In print, Kertbeny writes, “in addition to the normal sexual drive of all of humanity and the animal kingdom, nature seems in her sovereign whimsy to have given a homosexual drive [den homosexualen Trieb] at birth to certain male and female individuals, to have bequeathed upon them a sexual fixedness, which makes the affected physically as well as psychologically unable, even with the best of intentions, to achieve a normal sexual erection.” Kertbeny continues by saying that this condition “exposed them to a direct horror of the opposite sex and made it therefore impossible for those affected by this passion to escape the impressions that particular individuals of the same sex have on them.”54 In this passage, a number of characteristics of Kertbeny’s “homosexual” emerge: first, homosexuals can be of either sex—there isn’t a conceptual distinction between male sodomites and female tribades, to use an earlier vocabulary. Additionally, homosexuals have sexual “drives.” The drive transcends the barrier between mind and body, affecting both equally; it is, as Judith Butler notes in a discussion of Freud, “precisely what is neither exclusively biological nor culture, but always the site of their dense convergence.”55 This drive is responsible for the mental “horror” of the opposite sex and the physical inability to achieve an erection in “normal” situations. The homosexual drive stands in contrast to the “normal sexual” drive, but, despite its deviance from the “normal,” it is natural.
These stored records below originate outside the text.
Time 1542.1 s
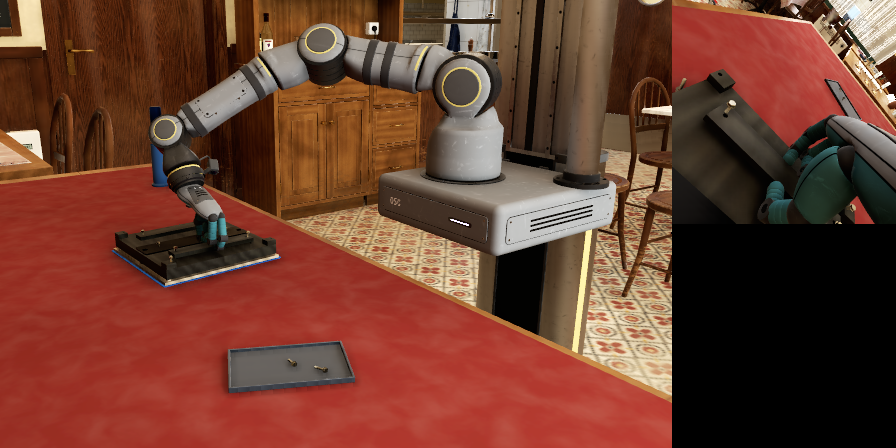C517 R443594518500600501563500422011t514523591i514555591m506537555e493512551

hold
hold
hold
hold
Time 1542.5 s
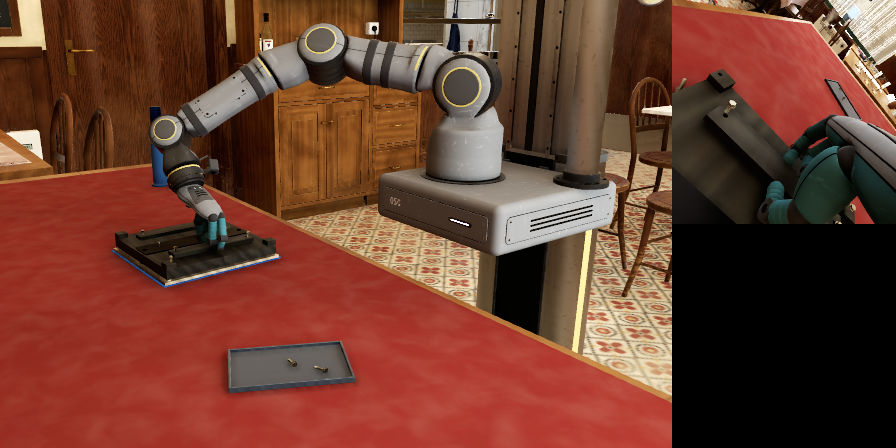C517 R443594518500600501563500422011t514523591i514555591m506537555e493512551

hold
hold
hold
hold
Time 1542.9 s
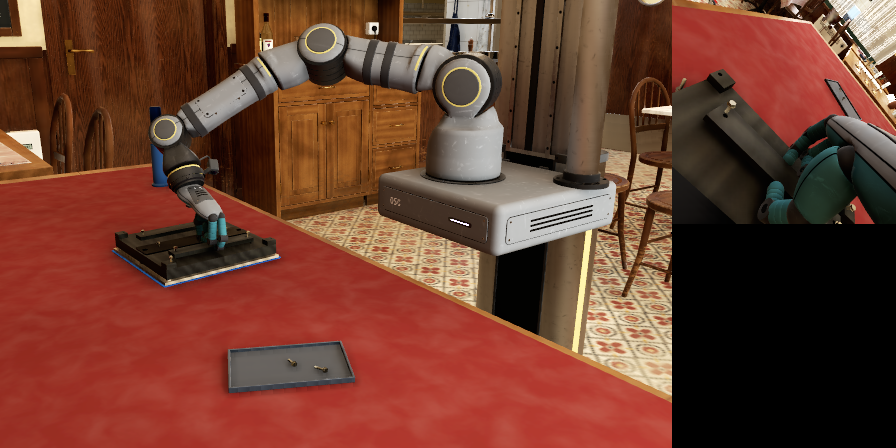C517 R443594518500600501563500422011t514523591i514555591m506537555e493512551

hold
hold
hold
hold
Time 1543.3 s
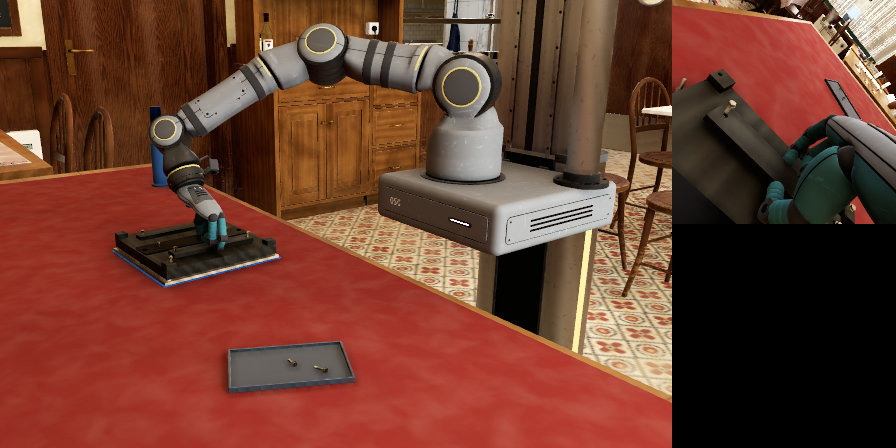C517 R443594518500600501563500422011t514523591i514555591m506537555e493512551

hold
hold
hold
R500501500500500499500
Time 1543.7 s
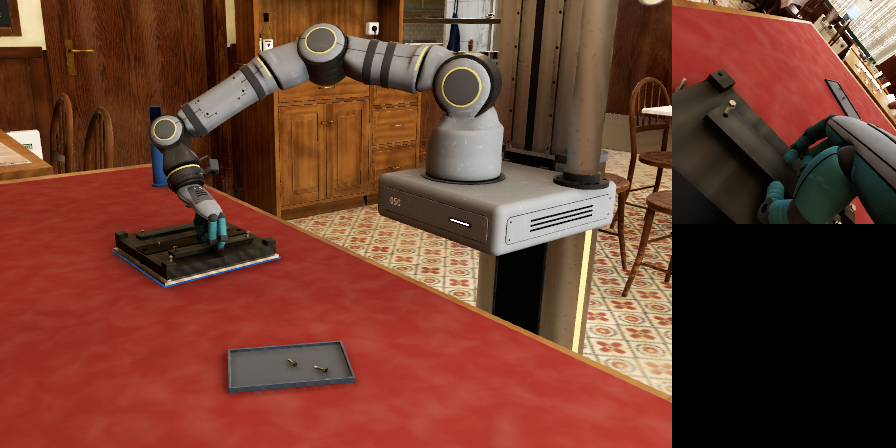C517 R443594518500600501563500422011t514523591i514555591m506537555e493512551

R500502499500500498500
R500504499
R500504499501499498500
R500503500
In personal letters, Kertbeny discourages Ulrichs from relying too heavily on the claim that sexual desire is inborn, arguing that such a claim might not redound to the benefit of homosexuals: “there are people with an innate bloodthirstiness…. One doesn’t let these people do whatever they want or follow their desires, and even if one doesn’t punish them for intentional acts if their constitution is proven medically, one does isolate them as much as possible and protect society from their excesses.” Kertbeny concludes that “nothing would be won if the proof of innateness were successful.”56 In his open letter, however, he does assert that nature implants the homosexual drive at birth. However, as we shall see in Chapter 4, Kertbeny’s conception of sexuality is more open to cultural influences than Ulrichs’s understanding of innate gender inversion.
Despite his wariness of arguments relying on innate desire, Kertbeny asserts that “the homosexual [der Homosexuale] is a fixed nature who, however much he strives, can never prefer a woman.”57 Any hope of convincing the homosexual to change his desire is hopeless. At the same time, Kertbeny allays the fears of the “normal sexuals” by assuring his readers that “normal sexual” desire is also fixed, so that there is no danger of sexual contagion.58 Significantly—especially in light of the Zastrow scandal that caused Ulrichs to write so prolifically in 1869—there is also no danger that Kertbeny’s homosexual will abuse children, because the male homosexual’s desire is fixed on virile men. The notion of a fixed sexuality serves a number of important political purposes for Kertbeny: homosexuals can’t be changed, heterosexuals don’t need to worry about seduction, and children are safe.